As for me, for now, I’m going to keep trying, keep studying, just because, if the world comes to an end, I don’t want to conclude that I could’ve done more. While hoping that I never have to wonder about that in the first place.
EDIT: To be clear, I’m not that sure about short timelines, in the sense that, insofar I know (and I may be very, very wrong), the AGIs we are creating right now don’t seem to be very agentic, and it may be that creating agency from current techniques is much harder than creating general intelligence. But again, “not so sure” is something like 20%-30% chance of timelines being really short, so the point mostly stands.
Develop a training set for alignment via brute force. We can’t defer alignment to the ubernerds. If enough ordinary people (millions? tens of millions?) contribute billions or trillions of tokens, maybe we can increase the chance of alignment. It’s almost like we need to offer prayers of kindness and love to the future AGI: writing alignment essays of kindness that are posted to reddit, or videos extolling the virtue of love that are uploaded to youtube.

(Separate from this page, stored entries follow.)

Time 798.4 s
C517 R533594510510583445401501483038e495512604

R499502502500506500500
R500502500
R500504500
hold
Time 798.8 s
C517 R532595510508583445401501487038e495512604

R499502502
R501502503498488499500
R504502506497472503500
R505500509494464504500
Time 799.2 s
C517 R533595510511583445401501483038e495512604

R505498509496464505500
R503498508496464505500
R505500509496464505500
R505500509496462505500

What’s your plan for signal boosting?
Primarily talking about it in rat-adjacent communities that are both open to such discussion, but also contain a large number of people who aren’t immersed in AI X-risk. A pertinent example would be either the SSC subreddit or its spinoff, The Motte.
The ideal target is someone with the intellectual curiosity to want to know more about such matters, while also not having encountered them beyond glancing summaries. Below that threshold, people are hard to sway because they’re going off the usual pop culture tropes about AI, and significantly above that, you have the LW crowd, and me trying to teach them anything novel would be trying to teach my grandma to suck eggs.

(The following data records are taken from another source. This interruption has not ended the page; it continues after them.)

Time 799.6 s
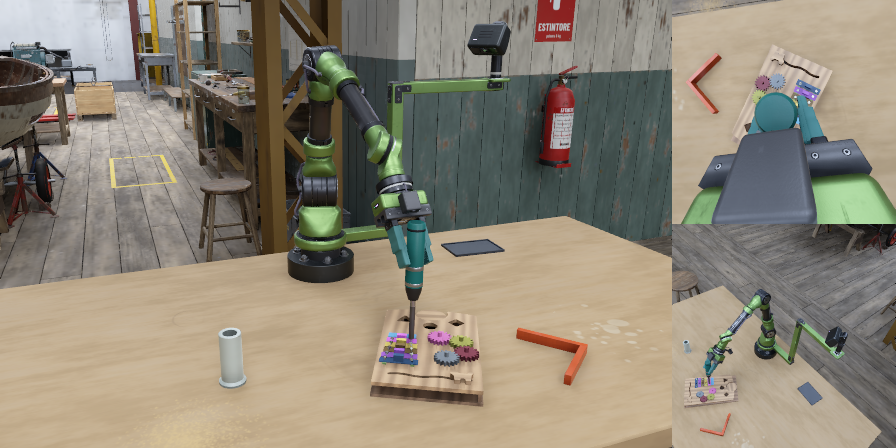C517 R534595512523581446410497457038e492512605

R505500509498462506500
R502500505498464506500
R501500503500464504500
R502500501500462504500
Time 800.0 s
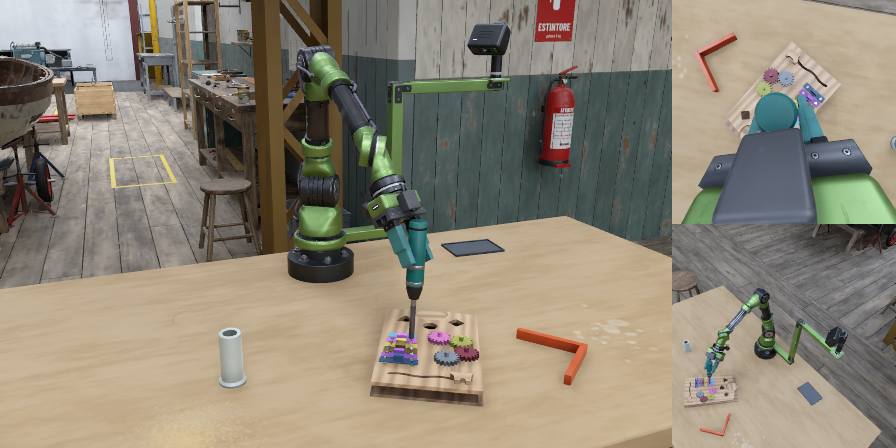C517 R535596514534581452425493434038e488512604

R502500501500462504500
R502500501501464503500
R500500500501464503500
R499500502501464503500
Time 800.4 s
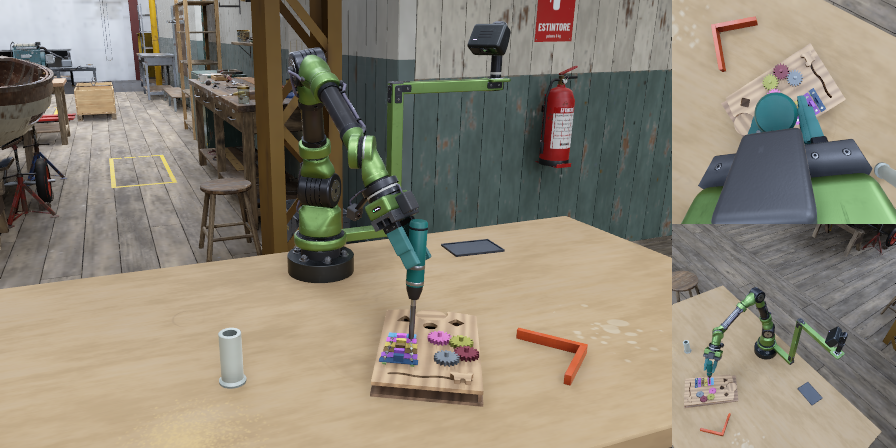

If I can find people who are mildly aware of such possibilities, then it’s easier to dispel any particular misconceptions they have, such as the tendency to anthromorphize AI, the question of “why not shut it off” etc. Showing them the blistering pace of progress in ML is a reliable eye-opener in my experience.

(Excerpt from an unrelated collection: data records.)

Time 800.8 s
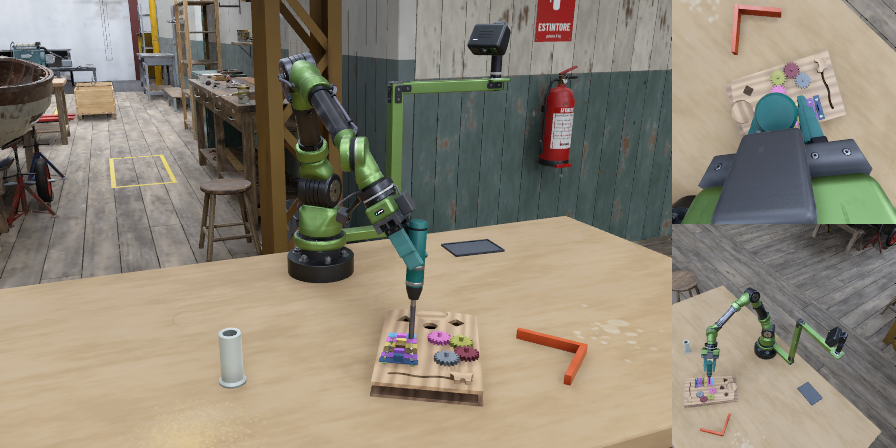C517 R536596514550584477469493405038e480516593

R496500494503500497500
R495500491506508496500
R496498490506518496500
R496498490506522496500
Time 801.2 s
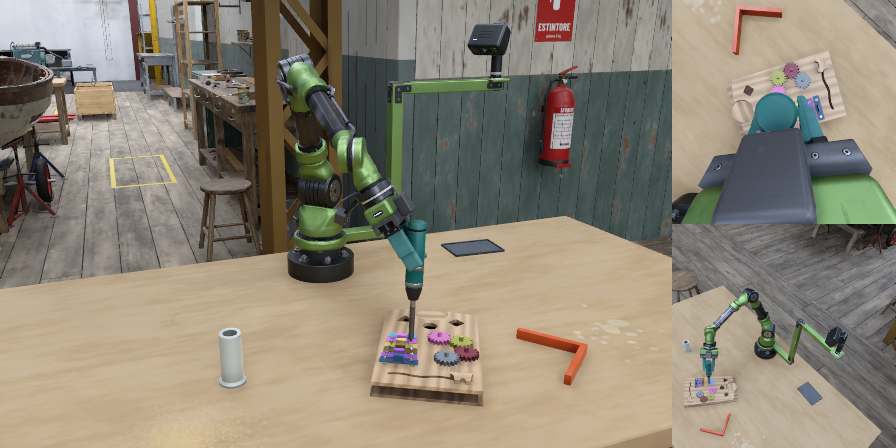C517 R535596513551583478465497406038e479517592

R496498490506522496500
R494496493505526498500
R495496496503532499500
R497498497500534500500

Engaging with naysayers is also effective, there’s a certain stentorian type who not only has said misunderstandings, but loudly shares them to dismiss X-risk altogether. Dismantling such arguments is always good, even if the odds of convincing them are minimal. There’s always a crowd of undecided but curious people who are somewhat swayed.
There’s also the topic of automation-induced unemployment, which is what I usually bring up in medical circles that would otherwise be baffled by AI X-risk. That’s the most concrete and imminent danger any skilled professional faces, even if the current timelines indicate that the period between the widespread adoption of near-human AI and actual Superhuman AGI is going to be tiny.
That’s about as much as I can do, I don’t have the money to donate anything but pocket change, and my access to high-flying ML engineers is mostly restricted to this very forum. I’m acutely aware that I’m not good enough at math to produce original work in the field, so given those constraints, I consider it a victory if I can sway people wealthier and better positioned by virtue of living in the First World on the matter!
That seems like an excellent strategy and I’m glad someone is focusing on that. Would you be interested in chatting about this sometime?
Absolutely! I haven’t used the messaging features here much, but I’m open to a conversation in any medium of your choice.